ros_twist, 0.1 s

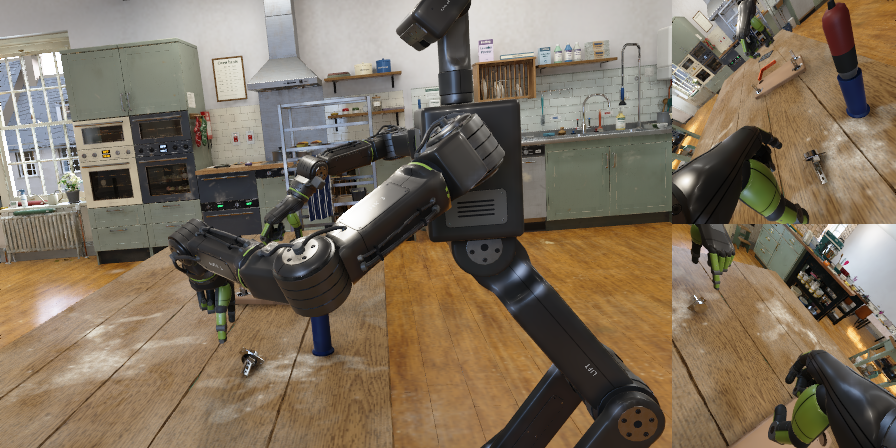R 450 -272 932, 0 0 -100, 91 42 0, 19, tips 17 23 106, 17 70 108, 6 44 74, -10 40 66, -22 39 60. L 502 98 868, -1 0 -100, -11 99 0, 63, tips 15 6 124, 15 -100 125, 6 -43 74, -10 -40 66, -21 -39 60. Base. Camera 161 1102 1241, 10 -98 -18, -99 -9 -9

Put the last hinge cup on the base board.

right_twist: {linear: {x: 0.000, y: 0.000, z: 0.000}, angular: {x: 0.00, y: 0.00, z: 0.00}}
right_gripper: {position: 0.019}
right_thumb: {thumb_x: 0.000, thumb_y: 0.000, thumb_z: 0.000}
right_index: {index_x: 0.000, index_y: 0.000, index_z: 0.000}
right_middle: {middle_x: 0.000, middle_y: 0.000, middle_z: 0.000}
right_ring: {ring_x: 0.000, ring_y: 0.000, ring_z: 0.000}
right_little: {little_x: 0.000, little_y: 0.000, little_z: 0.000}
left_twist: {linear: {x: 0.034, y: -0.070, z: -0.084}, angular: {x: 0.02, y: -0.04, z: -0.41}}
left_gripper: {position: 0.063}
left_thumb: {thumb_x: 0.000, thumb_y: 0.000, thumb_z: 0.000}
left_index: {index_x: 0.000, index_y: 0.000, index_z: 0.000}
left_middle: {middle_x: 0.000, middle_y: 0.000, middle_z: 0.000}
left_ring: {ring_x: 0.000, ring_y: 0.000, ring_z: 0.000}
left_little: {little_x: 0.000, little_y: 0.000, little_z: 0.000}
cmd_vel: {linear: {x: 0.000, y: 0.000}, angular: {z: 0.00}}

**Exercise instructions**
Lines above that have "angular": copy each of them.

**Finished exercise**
right_twist: {linear: {x: 0.000, y: 0.000, z: 0.000}, angular: {x: 0.00, y: 0.00, z: 0.00}}
left_twist: {linear: {x: 0.034, y: -0.070, z: -0.084}, angular: {x: 0.02, y: -0.04, z: -0.41}}
cmd_vel: {linear: {x: 0.000, y: 0.000}, angular: {z: 0.00}}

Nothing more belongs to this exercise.